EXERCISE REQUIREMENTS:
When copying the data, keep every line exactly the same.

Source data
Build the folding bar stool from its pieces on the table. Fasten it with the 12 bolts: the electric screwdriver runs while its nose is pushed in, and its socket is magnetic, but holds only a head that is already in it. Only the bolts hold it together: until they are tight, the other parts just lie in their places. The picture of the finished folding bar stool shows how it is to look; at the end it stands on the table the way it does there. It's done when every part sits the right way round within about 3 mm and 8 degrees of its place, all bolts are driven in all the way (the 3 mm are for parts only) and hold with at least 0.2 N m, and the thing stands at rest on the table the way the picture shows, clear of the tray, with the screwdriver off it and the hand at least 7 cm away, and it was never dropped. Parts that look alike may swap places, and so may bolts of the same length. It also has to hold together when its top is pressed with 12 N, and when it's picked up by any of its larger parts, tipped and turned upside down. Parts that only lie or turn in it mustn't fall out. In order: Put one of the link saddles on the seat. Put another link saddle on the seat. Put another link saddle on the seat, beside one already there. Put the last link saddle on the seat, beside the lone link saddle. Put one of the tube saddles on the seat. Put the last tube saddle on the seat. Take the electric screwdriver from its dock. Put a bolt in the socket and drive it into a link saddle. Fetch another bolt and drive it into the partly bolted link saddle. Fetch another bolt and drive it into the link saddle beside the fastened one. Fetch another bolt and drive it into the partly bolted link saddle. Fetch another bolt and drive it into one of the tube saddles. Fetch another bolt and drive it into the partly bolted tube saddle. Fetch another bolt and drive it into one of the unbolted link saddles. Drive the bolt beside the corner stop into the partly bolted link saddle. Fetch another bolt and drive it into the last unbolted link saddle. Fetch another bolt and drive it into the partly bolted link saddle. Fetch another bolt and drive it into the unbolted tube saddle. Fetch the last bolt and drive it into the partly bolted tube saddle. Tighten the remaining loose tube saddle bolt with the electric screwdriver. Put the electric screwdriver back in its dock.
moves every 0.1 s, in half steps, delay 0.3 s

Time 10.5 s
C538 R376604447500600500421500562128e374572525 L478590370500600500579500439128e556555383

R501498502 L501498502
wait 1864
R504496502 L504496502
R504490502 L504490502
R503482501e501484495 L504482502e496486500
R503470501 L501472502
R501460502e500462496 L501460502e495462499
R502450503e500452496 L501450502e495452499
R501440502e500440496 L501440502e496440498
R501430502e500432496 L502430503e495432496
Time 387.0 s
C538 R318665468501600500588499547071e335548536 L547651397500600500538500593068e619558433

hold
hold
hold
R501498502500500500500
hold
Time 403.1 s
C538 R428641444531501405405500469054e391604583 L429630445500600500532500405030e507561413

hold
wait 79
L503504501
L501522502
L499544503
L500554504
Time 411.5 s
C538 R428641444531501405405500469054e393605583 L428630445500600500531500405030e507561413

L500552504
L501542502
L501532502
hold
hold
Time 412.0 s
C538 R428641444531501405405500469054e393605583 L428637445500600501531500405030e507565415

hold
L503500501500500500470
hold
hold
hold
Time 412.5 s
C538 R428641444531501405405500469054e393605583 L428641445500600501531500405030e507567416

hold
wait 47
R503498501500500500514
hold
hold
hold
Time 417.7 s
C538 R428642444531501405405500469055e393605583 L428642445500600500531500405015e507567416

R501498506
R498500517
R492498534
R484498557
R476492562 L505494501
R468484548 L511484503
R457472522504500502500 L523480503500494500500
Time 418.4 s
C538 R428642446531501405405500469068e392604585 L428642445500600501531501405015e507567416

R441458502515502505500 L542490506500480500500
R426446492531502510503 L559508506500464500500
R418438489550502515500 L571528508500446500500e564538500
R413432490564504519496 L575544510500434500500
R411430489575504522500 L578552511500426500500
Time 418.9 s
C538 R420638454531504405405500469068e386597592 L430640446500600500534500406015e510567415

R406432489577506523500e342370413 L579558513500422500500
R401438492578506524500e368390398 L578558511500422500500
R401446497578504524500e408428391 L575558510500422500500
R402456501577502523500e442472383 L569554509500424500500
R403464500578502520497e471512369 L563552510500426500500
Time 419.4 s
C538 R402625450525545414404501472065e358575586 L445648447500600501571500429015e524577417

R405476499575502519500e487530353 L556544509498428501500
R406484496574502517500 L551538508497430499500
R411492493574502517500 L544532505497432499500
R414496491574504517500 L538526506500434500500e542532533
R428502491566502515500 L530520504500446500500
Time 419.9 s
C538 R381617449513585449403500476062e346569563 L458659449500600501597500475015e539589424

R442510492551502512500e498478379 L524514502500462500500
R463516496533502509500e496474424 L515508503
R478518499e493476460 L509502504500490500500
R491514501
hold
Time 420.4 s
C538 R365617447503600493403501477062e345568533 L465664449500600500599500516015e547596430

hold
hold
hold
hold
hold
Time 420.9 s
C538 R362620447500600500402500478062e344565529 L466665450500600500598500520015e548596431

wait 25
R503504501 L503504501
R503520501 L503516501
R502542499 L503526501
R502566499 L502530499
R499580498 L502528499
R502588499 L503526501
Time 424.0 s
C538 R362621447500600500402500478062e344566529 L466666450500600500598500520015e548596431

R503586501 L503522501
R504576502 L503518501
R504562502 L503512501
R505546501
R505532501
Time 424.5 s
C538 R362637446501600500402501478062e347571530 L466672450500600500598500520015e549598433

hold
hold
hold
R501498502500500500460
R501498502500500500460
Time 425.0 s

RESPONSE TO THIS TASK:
Build the folding bar stool from its pieces on the table. Fasten it with the 12 bolts: the electric screwdriver runs while its nose is pushed in, and its socket is magnetic, but holds only a head that is already in it. Only the bolts hold it together: until they are tight, the other parts just lie in their places. The picture of the finished folding bar stool shows how it is to look; at the end it stands on the table the way it does there. It's done when every part sits the right way round within about 3 mm and 8 degrees of its place, all bolts are driven in all the way (the 3 mm are for parts only) and hold with at least 0.2 N m, and the thing stands at rest on the table the way the picture shows, clear of the tray, with the screwdriver off it and the hand at least 7 cm away, and it was never dropped. Parts that look alike may swap places, and so may bolts of the same length. It also has to hold together when its top is pressed with 12 N, and when it's picked up by any of its larger parts, tipped and turned upside down. Parts that only lie or turn in it mustn't fall out. In order: Put one of the link saddles on the seat. Put another link saddle on the seat. Put another link saddle on the seat, beside one already there. Put the last link saddle on the seat, beside the lone link saddle. Put one of the tube saddles on the seat. Put the last tube saddle on the seat. Take the electric screwdriver from its dock. Put a bolt in the socket and drive it into a link saddle. Fetch another bolt and drive it into the partly bolted link saddle. Fetch another bolt and drive it into the link saddle beside the fastened one. Fetch another bolt and drive it into the partly bolted link saddle. Fetch another bolt and drive it into one of the tube saddles. Fetch another bolt and drive it into the partly bolted tube saddle. Fetch another bolt and drive it into one of the unbolted link saddles. Drive the bolt beside the corner stop into the partly bolted link saddle. Fetch another bolt and drive it into the last unbolted link saddle. Fetch another bolt and drive it into the partly bolted link saddle. Fetch another bolt and drive it into the unbolted tube saddle. Fetch the last bolt and drive it into the partly bolted tube saddle. Tighten the remaining loose tube saddle bolt with the electric screwdriver. Put the electric screwdriver back in its dock.
moves every 0.1 s, in half steps, delay 0.3 s

Time 10.5 s
C538 R376604447500600500421500562128e374572525 L478590370500600500579500439128e556555383

R501498502 L501498502
wait 1864
R504496502 L504496502
R504490502 L504490502
R503482501e501484495 L504482502e496486500
R503470501 L501472502
R501460502e500462496 L501460502e495462499
R502450503e500452496 L501450502e495452499
R501440502e500440496 L501440502e496440498
R501430502e500432496 L502430503e495432496
Time 387.0 s
C538 R318665468501600500588499547071e335548536 L547651397500600500538500593068e619558433

hold
hold
hold
R501498502500500500500
hold
Time 403.1 s
C538 R428641444531501405405500469054e391604583 L429630445500600500532500405030e507561413

hold
wait 79
L503504501
L501522502
L499544503
L500554504
Time 411.5 s
C538 R428641444531501405405500469054e393605583 L428630445500600500531500405030e507561413

L500552504
L501542502
L501532502
hold
hold
Time 412.0 s
C538 R428641444531501405405500469054e393605583 L428637445500600501531500405030e507565415

hold
L503500501500500500470
hold
hold
hold
Time 412.5 s
C538 R428641444531501405405500469054e393605583 L428641445500600501531500405030e507567416

hold
wait 47
R503498501500500500514
hold
hold
hold
Time 417.7 s
C538 R428642444531501405405500469055e393605583 L428642445500600500531500405015e507567416

R501498506
R498500517
R492498534
R484498557
R476492562 L505494501
R468484548 L511484503
R457472522504500502500 L523480503500494500500
Time 418.4 s
C538 R428642446531501405405500469068e392604585 L428642445500600501531501405015e507567416

R441458502515502505500 L542490506500480500500
R426446492531502510503 L559508506500464500500
R418438489550502515500 L571528508500446500500e564538500
R413432490564504519496 L575544510500434500500
R411430489575504522500 L578552511500426500500
Time 418.9 s
C538 R420638454531504405405500469068e386597592 L430640446500600500534500406015e510567415

R406432489577506523500e342370413 L579558513500422500500
R401438492578506524500e368390398 L578558511500422500500
R401446497578504524500e408428391 L575558510500422500500
R402456501577502523500e442472383 L569554509500424500500
R403464500578502520497e471512369 L563552510500426500500
Time 419.4 s
C538 R402625450525545414404501472065e358575586 L445648447500600501571500429015e524577417

R405476499575502519500e487530353 L556544509498428501500
R406484496574502517500 L551538508497430499500
R411492493574502517500 L544532505497432499500
R414496491574504517500 L538526506500434500500e542532533
R428502491566502515500 L530520504500446500500
Time 419.9 s
C538 R381617449513585449403500476062e346569563 L458659449500600501597500475015e539589424

R442510492551502512500e498478379 L524514502500462500500
R463516496533502509500e496474424 L515508503
R478518499e493476460 L509502504500490500500
R491514501
hold
Time 420.4 s
C538 R365617447503600493403501477062e345568533 L465664449500600500599500516015e547596430

hold
hold
hold
hold
hold
Time 420.9 s
C538 R362620447500600500402500478062e344565529 L466665450500600500598500520015e548596431

wait 25
R503504501 L503504501
R503520501 L503516501
R502542499 L503526501
R502566499 L502530499
R499580498 L502528499
R502588499 L503526501
Time 424.0 s
C538 R362621447500600500402500478062e344566529 L466666450500600500598500520015e548596431

R503586501 L503522501
R504576502 L503518501
R504562502 L503512501
R505546501
R505532501
Time 424.5 s
C538 R362637446501600500402501478062e347571530 L466672450500600500598500520015e549598433

hold
hold
hold
R501498502500500500460
R501498502500500500460
Time 425.0 s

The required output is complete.